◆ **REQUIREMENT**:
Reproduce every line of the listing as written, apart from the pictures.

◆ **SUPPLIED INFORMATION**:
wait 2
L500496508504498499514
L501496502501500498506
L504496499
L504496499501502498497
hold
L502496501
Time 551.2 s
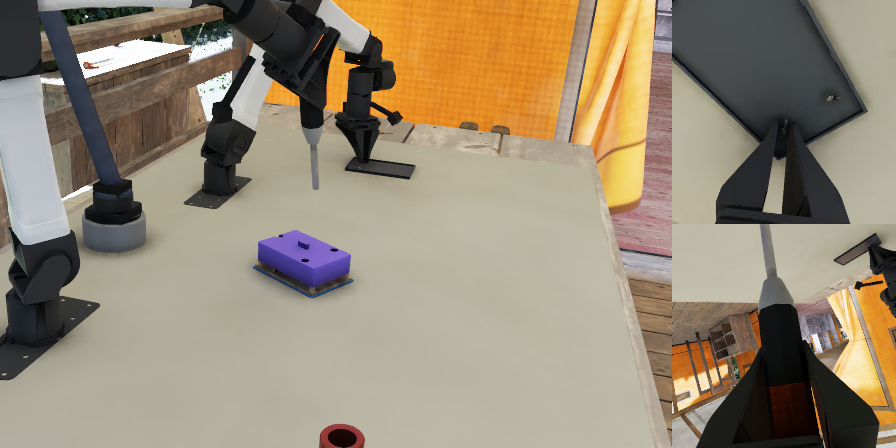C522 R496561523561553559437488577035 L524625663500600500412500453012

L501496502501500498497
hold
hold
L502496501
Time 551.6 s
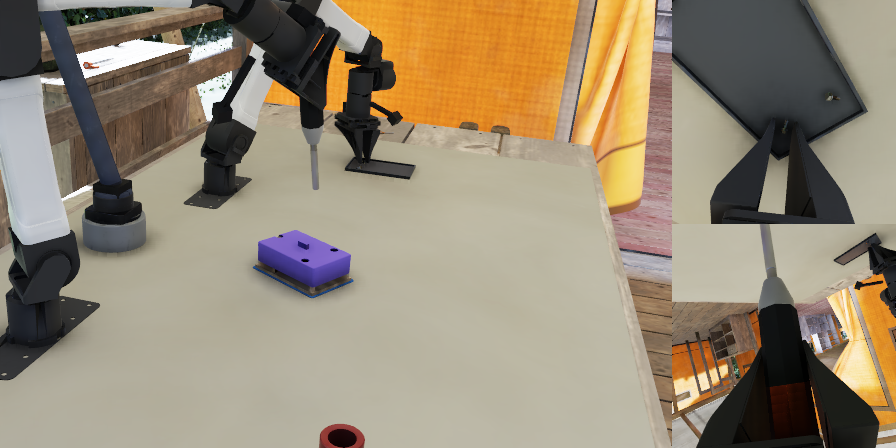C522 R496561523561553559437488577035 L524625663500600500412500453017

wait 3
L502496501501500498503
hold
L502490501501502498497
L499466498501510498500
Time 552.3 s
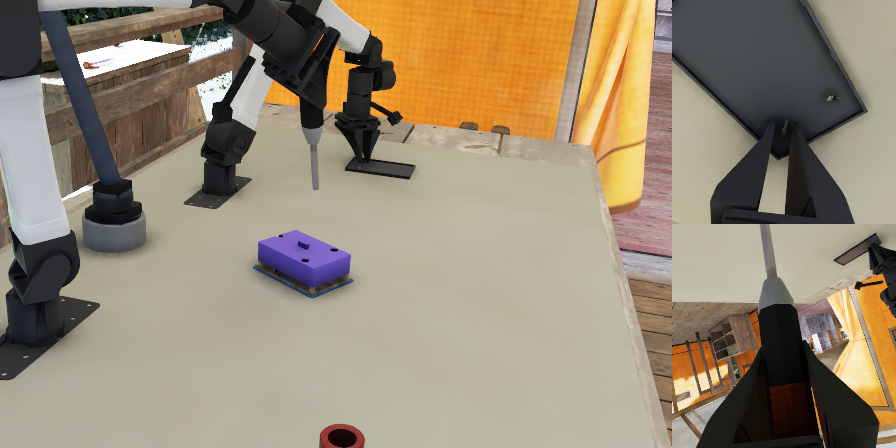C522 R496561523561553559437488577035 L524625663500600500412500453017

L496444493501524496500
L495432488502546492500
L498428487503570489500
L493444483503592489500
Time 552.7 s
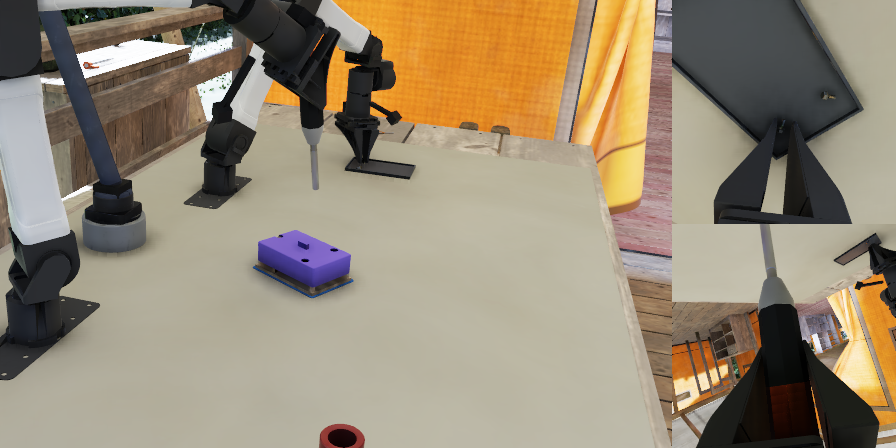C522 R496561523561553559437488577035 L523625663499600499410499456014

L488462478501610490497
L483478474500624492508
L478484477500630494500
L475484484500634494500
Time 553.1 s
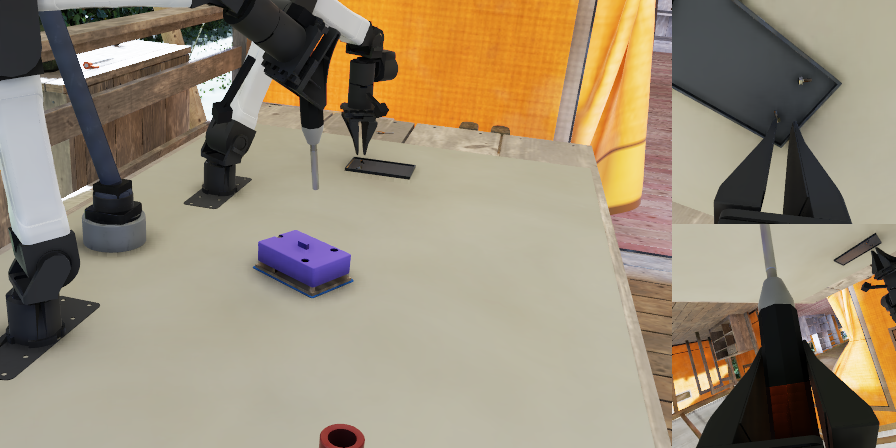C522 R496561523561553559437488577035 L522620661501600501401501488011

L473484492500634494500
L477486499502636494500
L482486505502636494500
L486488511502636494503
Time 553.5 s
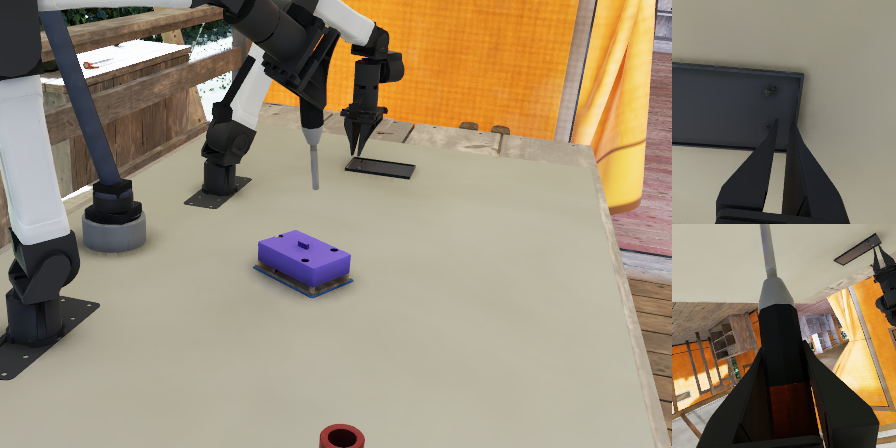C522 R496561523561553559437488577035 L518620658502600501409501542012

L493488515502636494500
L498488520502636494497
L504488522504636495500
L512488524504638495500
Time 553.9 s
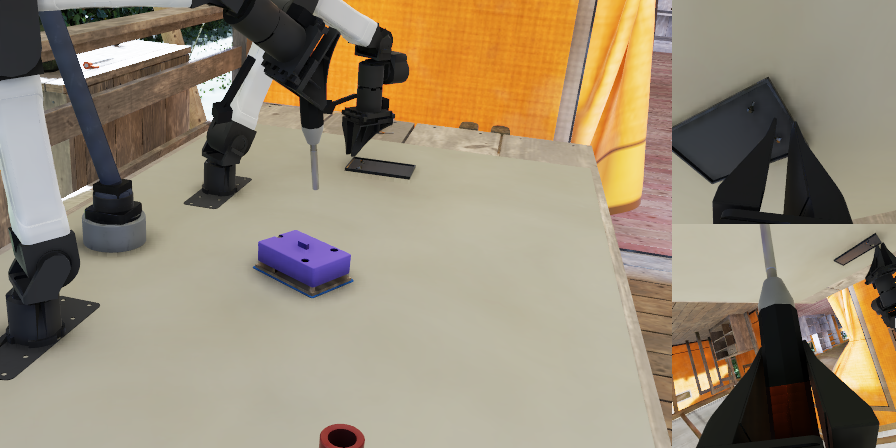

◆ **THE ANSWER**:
wait 2
L500496508504498499514
L501496502501500498506
L504496499
L504496499501502498497
hold
L502496501
Time 551.2 s
C522 R496561523561553559437488577035 L524625663500600500412500453012

L501496502501500498497
hold
hold
L502496501
Time 551.6 s
C522 R496561523561553559437488577035 L524625663500600500412500453017

wait 3
L502496501501500498503
hold
L502490501501502498497
L499466498501510498500
Time 552.3 s
C522 R496561523561553559437488577035 L524625663500600500412500453017

L496444493501524496500
L495432488502546492500
L498428487503570489500
L493444483503592489500
Time 552.7 s
C522 R496561523561553559437488577035 L523625663499600499410499456014

L488462478501610490497
L483478474500624492508
L478484477500630494500
L475484484500634494500
Time 553.1 s
C522 R496561523561553559437488577035 L522620661501600501401501488011

L473484492500634494500
L477486499502636494500
L482486505502636494500
L486488511502636494503
Time 553.5 s
C522 R496561523561553559437488577035 L518620658502600501409501542012

L493488515502636494500
L498488520502636494497
L504488522504636495500
L512488524504638495500
Time 553.9 s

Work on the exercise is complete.